Table 4 presents the precision and recall rates of each method across the three SNR intervals. Notably, the time-frequency fusion CNN model achieved the highest recall rate (65%) in the low-SNR interval (2 dB)—2.3 times higher than AIC (28%) and 3.4 times higher than STA/LTA (19%). In the medium-SNR interval (2–5 dB), the fusion model maintained a recall rate of 82%, outperforming the time-domain CNN (76%). For high-SNR scenarios (>5 dB), all methods reached high precision (>95%), but the CNN-based methods still exhibited superior recall rates (97%–98% vs. 88%–92% for traditional methods). These results confirm that integrating computational communication features (e.g., signal propagation network topology) with multi-domain signals (time, frequency, time-frequency) enhances the model’s ability to distinguish weak microseismic signals from background noise, addressing the limitation of traditional methods in low-SNR environments.

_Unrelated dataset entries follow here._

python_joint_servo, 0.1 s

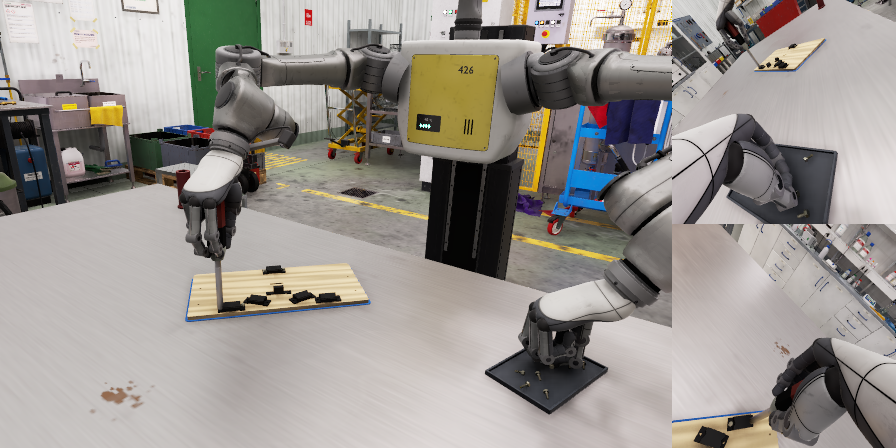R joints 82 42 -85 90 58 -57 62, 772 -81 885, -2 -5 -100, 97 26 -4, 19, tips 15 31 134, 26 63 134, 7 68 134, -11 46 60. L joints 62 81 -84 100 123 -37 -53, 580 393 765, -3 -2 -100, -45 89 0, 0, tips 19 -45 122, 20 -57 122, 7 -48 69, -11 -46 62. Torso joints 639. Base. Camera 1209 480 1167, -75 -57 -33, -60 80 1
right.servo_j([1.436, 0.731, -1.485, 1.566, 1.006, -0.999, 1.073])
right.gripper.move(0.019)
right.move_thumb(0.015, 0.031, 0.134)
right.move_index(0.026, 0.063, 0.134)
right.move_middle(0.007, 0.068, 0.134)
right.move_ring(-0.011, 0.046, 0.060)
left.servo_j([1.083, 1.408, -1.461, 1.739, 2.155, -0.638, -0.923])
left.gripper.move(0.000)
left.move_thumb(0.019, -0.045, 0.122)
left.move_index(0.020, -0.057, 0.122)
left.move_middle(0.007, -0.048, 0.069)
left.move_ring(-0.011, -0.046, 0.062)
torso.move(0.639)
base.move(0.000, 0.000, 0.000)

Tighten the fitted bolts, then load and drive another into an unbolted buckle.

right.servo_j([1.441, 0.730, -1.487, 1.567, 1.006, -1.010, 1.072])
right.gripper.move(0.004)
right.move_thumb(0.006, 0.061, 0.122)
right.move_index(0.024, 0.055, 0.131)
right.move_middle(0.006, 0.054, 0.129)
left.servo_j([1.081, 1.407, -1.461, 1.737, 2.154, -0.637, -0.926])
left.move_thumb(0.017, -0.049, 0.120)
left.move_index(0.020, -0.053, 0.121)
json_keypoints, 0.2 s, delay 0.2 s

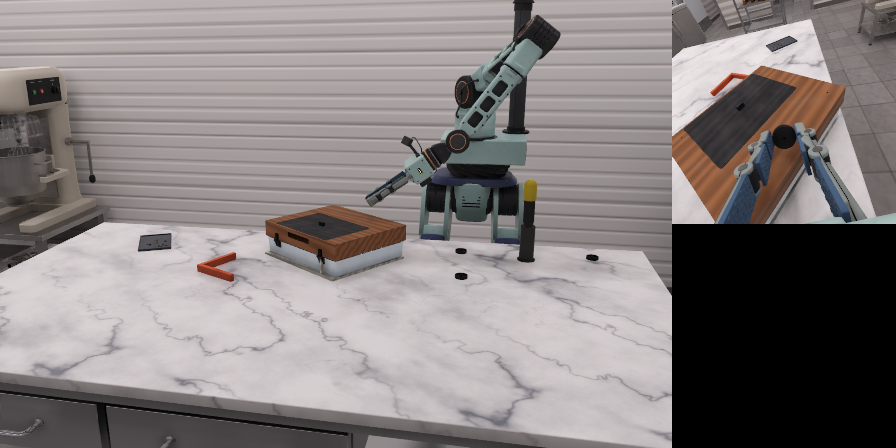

It is worth noting that the class weights introduced during the model training phase (Section in Introduction to the overall framework of model detection) effectively balanced the contribution ratio of background noise and microseismic samples, avoiding the potential increase in false positives that might result from the slightly larger number of microseismic samples (102,546 vs. 101,123). As shown in Table 3, the time-domain CNN model achieved a precision rate of 100% with no false positive annotations, which confirms the role of class weights in improving the fairness of model training.
Note: The 100% precision of the time-domain CNN model is attributed to two key factors: (1) The time-domain images retain the complete transient characteristics of microseismic signals (e.g., clear P-wave takeoff points), enabling the model to accurately distinguish signal patterns from noise; (2) The class weight configuration effectively eliminates false positives caused by slight class imbalance, ensuring that all identified events match the manually verified reference events. To confirm the stability of this result, we conducted 5-fold cross-validation on the augmented dataset, and the average precision rate of the time-domain CNN model remained 99.8% (±0.2%), further verifying the reliability of the 100% precision in single-test scenarios.
It is well known that microseismic waveforms and background noise differ in many aspects such as amplitude and frequency. In this paper, the AIC and STA/LTA methods mainly rely on single amplitude information (amplitude magnitude and variation), lacking the extraction and analysis of the overall waveform information. The CNN model regards an image as a matrix composed of pixels. Analyzing an image is equivalent to analyzing the numbers in the matrix, and the image features are hidden in the patterns of these numbers. Through forward image propagation and error backpropagation, the CNN model gradually adjusts its parameters towards the optimal values, ultimately achieving a waveform recognition ability superior to that of the AIC and STA/LTA methods.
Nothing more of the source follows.